Aussi pour cette raison, il y a des régressions vers les précédents mods Sleaford plus brutaux, tels que “Pit 2 Pit” ou l’équilibre entre ce passé grossier et ce présent plus mélodique et mélancolique qu’est “Apart From You”, avec Joy Division montrant son petite jambe. Et ils clôturent avec ‘Rythm of Class’, un morceau dont la base récupère le hip hop de De la Soul et sa mélodie et ses arrangements (rares) à la New Order. Une petite merveille dont émane une étrange tristesse dans son refrain.

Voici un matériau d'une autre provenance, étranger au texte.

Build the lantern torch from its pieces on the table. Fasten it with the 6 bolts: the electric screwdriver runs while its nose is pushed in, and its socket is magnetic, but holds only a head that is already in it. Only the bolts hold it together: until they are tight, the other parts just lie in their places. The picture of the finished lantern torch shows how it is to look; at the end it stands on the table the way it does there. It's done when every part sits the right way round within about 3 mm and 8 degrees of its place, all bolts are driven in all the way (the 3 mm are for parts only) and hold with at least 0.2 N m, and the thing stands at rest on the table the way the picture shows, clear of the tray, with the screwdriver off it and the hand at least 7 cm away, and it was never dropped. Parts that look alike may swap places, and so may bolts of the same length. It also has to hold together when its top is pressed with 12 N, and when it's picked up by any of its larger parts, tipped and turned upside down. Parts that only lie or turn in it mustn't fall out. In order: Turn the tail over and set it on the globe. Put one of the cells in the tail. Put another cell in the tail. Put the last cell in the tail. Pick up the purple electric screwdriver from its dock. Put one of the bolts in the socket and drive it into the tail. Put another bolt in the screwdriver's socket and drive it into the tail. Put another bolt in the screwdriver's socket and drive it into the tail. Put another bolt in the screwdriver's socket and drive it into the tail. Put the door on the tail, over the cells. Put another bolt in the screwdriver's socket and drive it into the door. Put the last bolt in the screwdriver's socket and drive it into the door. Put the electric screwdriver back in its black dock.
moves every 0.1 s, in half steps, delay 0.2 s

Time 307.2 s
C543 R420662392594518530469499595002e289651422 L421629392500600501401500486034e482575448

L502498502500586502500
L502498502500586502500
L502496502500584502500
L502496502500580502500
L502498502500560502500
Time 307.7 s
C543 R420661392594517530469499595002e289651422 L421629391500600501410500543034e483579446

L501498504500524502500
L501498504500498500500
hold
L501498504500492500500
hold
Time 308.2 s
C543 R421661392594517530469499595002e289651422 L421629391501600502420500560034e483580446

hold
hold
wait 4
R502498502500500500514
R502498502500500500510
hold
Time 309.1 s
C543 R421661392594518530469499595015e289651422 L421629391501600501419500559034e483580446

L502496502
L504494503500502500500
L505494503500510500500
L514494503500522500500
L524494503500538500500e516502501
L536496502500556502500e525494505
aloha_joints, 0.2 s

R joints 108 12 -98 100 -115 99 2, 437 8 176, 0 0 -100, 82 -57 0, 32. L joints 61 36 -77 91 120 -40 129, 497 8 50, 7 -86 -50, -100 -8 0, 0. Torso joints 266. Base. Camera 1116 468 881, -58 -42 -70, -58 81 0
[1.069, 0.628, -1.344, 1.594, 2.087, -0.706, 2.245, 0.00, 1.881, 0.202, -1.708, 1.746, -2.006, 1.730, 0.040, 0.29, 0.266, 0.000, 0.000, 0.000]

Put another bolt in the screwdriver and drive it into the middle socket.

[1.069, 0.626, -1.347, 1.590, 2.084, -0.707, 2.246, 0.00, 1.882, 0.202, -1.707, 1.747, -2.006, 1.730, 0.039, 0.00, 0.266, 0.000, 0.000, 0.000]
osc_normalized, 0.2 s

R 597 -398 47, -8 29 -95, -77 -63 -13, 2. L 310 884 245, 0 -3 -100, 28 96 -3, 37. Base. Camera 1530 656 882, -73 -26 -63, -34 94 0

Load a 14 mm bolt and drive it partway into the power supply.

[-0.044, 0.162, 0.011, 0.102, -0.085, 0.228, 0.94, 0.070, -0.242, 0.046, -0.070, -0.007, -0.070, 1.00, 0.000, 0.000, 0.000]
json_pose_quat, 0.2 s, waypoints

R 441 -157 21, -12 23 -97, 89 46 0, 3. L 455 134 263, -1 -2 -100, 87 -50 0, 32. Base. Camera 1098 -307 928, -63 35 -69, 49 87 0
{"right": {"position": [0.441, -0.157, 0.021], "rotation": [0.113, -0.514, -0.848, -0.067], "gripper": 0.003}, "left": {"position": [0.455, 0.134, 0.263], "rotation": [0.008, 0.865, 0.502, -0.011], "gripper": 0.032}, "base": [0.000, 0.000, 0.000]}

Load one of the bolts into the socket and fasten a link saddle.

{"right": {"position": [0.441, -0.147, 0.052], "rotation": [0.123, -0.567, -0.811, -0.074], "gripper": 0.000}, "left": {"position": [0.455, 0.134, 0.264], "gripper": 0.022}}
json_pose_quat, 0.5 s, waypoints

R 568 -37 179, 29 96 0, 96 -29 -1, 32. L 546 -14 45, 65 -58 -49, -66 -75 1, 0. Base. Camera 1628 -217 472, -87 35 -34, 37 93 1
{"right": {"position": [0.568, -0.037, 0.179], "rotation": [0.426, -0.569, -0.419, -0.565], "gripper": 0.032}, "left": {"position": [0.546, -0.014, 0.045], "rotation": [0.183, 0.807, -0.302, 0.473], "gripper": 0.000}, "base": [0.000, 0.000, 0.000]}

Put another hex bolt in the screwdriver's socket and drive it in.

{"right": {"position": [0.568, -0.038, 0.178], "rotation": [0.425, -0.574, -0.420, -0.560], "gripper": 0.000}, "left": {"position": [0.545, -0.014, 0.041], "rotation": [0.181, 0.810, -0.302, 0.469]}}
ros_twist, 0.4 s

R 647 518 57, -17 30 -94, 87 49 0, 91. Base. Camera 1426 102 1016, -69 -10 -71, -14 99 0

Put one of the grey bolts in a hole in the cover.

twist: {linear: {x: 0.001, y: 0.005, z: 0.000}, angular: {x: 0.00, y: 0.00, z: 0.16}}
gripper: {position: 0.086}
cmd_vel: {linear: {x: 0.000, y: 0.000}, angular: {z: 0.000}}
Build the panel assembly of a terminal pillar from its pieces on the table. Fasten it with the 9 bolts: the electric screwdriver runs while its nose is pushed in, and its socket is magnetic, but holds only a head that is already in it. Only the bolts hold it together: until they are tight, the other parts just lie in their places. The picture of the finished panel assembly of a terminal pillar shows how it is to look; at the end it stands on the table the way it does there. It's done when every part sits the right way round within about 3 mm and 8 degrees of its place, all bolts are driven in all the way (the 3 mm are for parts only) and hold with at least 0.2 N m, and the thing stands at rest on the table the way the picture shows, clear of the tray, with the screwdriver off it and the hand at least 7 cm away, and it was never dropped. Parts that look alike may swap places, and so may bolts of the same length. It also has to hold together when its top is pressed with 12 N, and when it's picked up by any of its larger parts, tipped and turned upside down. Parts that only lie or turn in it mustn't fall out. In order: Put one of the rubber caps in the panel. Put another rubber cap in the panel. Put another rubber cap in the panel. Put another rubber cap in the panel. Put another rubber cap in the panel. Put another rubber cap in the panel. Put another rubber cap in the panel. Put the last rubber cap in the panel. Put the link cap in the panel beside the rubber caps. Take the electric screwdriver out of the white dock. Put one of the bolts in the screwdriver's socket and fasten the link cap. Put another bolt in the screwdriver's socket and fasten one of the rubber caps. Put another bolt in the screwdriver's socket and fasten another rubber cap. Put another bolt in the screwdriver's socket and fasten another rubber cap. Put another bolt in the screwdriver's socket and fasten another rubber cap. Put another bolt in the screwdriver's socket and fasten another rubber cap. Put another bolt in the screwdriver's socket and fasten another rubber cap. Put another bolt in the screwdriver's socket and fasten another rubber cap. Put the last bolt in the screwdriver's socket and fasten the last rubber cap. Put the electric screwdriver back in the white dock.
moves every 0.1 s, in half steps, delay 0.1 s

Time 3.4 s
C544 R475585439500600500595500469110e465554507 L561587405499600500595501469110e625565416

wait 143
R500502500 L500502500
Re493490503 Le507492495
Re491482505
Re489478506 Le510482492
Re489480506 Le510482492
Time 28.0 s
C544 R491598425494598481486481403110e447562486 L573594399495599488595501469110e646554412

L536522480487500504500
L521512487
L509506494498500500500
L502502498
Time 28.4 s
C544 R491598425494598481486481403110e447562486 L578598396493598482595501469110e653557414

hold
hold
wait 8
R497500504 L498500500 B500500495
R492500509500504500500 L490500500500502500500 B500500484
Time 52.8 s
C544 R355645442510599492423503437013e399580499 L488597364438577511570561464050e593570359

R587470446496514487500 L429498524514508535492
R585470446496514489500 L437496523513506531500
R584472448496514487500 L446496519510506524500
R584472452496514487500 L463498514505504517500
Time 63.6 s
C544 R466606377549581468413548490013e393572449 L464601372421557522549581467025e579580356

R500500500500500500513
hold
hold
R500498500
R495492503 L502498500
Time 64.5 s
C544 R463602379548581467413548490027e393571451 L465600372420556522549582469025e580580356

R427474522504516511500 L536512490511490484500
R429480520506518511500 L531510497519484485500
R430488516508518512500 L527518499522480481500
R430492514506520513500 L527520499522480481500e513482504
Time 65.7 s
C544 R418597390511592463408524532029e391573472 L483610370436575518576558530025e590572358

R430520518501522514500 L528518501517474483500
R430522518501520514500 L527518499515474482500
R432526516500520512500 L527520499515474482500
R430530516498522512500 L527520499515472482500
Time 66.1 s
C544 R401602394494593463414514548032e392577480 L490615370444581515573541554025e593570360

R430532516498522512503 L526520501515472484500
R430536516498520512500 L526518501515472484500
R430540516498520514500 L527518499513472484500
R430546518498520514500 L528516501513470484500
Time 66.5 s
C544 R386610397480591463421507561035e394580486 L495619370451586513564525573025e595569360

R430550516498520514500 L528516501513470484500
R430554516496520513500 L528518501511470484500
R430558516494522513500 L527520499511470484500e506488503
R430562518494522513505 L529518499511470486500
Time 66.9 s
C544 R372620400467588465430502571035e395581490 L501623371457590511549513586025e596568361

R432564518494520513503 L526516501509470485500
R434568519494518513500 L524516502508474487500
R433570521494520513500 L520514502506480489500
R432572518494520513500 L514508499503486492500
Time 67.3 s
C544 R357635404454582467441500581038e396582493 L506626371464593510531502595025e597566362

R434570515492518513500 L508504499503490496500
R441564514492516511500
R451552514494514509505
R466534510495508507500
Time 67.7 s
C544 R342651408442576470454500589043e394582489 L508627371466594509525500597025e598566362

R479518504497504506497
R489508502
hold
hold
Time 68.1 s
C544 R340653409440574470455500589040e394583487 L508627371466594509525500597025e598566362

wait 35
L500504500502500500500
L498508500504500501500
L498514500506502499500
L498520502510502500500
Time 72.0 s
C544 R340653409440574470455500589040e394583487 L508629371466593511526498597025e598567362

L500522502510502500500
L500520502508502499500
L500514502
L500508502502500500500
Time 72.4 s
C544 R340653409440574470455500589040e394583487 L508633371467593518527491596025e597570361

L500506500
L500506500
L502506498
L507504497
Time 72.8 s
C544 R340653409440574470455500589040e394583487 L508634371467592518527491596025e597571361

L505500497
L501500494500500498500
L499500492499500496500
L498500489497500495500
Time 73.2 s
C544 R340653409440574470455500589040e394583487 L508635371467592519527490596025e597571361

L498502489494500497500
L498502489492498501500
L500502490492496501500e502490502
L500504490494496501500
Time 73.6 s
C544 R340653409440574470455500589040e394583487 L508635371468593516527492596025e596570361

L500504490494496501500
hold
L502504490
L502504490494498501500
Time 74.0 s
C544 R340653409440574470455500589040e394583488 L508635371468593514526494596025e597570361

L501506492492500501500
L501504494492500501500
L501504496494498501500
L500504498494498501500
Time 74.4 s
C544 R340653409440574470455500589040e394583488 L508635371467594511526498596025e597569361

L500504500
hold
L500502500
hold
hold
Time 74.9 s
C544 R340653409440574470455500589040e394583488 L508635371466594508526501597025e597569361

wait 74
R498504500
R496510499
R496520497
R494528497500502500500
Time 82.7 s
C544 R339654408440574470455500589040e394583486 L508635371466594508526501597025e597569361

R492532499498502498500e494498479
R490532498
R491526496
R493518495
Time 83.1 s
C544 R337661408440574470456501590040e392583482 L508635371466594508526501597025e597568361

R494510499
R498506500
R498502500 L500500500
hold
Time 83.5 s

Oui, il est probable que pour pondre des oreilles, les Sleaford Mods se répètent. ‘UK Grim’ est peut-être un pas en dessous de ‘Spare Ribs’, ne serait-ce que parce que celui-ci est sorti au bon moment et avait beaucoup plus de rage. Mais à ce jour, alors que tout va encore si mal et qu’ils sont si lucides (en texte et en musique), les Sleaford Mods sont toujours nécessaires.